Tuesday, December 14, 2010

Is Everything Miscellaneous?

     Been reading "Everything is Miscellaneous" by David Weinberger recently. It's pretty good; it helped me understand some things about the Web/Internet that I hadn't understood, or hadn't appreciated, before. One thing is Wikipedia. He showed how its community generated entries, when controversial and fought over, will eventually come to a consensus on the entry and the vocabulary to describe it. Of course, this pushed my centrist, compromising, consensus-builder buttons big time. But even after slowing down and thinking it over, I still agree that this technique will produce valid knowledge at least as often as reliance on experts. God knows "experts" have pulled some amazing stunts in the past; that's a source of material for lots of web sites and stand-up comedy routines. But Weinberger, like most writers on new technology, seems to take the technology he writes about (the WWW) as the only source of all truth, beauty and goodness.
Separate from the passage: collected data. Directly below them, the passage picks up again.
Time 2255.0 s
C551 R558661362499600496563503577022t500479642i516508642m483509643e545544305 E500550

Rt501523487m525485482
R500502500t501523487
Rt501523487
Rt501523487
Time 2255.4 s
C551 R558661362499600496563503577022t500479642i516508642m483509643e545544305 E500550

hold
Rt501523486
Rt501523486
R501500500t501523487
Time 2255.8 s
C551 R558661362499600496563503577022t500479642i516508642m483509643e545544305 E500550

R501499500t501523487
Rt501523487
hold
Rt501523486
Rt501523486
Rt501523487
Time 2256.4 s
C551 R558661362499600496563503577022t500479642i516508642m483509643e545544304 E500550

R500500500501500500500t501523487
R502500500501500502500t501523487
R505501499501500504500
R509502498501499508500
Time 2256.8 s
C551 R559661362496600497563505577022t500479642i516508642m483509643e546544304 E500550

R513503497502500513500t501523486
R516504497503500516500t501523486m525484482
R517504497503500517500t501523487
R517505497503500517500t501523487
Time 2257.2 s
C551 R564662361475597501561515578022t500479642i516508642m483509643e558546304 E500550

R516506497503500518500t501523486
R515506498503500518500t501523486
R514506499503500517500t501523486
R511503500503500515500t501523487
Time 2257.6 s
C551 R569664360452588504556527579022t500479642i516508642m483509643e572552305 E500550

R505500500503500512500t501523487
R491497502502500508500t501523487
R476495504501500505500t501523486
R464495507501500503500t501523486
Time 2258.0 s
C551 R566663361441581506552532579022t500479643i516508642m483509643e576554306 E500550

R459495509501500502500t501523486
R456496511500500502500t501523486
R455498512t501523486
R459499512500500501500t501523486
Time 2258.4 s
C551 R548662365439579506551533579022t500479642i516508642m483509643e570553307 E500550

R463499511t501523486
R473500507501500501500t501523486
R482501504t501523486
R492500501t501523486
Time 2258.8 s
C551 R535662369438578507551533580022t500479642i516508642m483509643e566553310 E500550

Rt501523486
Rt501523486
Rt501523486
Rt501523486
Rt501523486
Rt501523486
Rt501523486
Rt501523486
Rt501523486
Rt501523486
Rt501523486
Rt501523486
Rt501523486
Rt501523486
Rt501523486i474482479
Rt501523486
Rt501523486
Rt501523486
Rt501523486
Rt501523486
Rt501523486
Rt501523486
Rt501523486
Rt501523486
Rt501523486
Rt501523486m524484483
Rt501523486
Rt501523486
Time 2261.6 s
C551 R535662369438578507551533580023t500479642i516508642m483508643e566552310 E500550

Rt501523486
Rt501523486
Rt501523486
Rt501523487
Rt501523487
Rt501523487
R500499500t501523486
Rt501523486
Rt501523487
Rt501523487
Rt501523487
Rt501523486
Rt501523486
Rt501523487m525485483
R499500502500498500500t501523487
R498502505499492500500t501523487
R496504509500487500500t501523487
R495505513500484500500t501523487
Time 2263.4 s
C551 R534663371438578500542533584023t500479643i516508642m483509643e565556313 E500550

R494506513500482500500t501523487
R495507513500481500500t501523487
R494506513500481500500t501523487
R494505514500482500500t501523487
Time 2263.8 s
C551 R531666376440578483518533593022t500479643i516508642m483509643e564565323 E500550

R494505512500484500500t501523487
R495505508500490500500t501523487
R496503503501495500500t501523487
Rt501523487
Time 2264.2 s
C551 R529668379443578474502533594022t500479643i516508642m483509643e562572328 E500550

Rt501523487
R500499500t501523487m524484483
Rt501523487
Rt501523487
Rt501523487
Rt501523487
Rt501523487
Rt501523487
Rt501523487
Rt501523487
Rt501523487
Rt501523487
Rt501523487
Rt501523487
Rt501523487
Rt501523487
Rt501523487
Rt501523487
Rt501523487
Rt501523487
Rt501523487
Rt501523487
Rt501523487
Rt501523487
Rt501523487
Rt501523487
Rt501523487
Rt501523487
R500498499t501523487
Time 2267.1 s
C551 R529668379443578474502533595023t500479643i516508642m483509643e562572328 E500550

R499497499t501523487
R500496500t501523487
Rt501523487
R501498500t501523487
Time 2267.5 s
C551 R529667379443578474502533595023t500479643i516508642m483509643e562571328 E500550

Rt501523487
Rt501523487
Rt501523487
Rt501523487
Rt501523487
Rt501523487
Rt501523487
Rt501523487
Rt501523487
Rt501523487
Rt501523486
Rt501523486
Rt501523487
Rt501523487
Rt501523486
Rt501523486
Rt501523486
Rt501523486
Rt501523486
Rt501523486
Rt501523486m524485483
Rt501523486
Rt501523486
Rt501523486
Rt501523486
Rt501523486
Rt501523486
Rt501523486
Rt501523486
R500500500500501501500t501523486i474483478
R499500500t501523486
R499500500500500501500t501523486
He seems to me to say that in this brave new world knowledge itself is different and better. He throws around the phrase "third order", short for third order of knowledge, with great gusto; the Web has made all things new.


     Not that Third Order doesn't make a lot of sense. The first two orders of knowledge can be summarized as data (descriptions of the real world) first, and metadata (data describing data) second. Both of these orders have definite limitations. Weinberger's favorite example of metadata is the Dewey Decimal Classification, especially as implemented in the good old card catalog. These two, while they are vast improvements over simple lists of books, have definite limits to their usefulness. He describes these limits as inevitable consequences of their physicality. I find it a persuasive argument. The card catalog is especially convincing. When I was young it was how you found anything in the library, and it had limits. Subject terms have to be assigned by an educated professional, and if too many books have too many subject terms, the catalog swells to unusability. Conversely, when you kept the catalog to a manageable size you inevitably left out a lot of useful information. Plus, having studied indexing myself, I know that the best educated expert in the world can’t anticipate everyone’s needs.

     It is certainly true that new information technology has enabled a drastic increase in what is possible and what is practical. On the Internet we are not hobbled by many of the physical limits on how we link things, and how we label them. But he sometimes seems to me too rapturous about what these changes and new powers mean. He almost seems to say that reality itself has been re-created. To be fair, he explicitly denies that in the last chapter, but his re-definition of "knowledge" is still much too sweeping for my taste.

     Probably my biggest beef with the book is the chapter in which he states that meaning is now a social process. I don't buy that, at least not without a whole lot of nuancing and limitations. It reminded me of a humorous article from many years ago, when I was writing SPSS jobs for UD faculty research projects. SPSS stands for Statistical Package for the Social Sciences. It had commands to perform statistical calculations specially designed for social science research. You would usually start with a GET FILE command, to fetch the file of data you wish to analyze. Surveys and other such data-gathering instruments and techniques usually have gaps, where for instance a respondent declined to answer a question. In such cases you would enter a special number, and then tell the system to treat occurrences of this number as missing, not real data. The command ASSIGN MISSING did this.

     This article started out by observing that sometimes, sociological research just doesn't go well. You blow through a whole pile of grant money, and nothing correlates, regresses, or lines up with anything else. So he invented some new SPSS commands for when this happens. Instead of GET FILE, use FAKE FILE. You enter the variables and the coefficients you want, and the system generates a data set where everything fits the way it should. Way easier and cheaper, right? But this is a data set with no meaning. So, use the ASSIGN MEANING command. After each variable name, enter a description of its meaning. There; perfect research every time. Of course, the journal editors or referees might balk at "fake data." So you describe your data set as "stochastically inferred data." Problem solved!

     I can't hear anything about "assigning meaning" without flashing back to that article, and I just can't take the concept seriously. But this post is long enough; maybe I'll ruminate sometime about meaning, and what it means.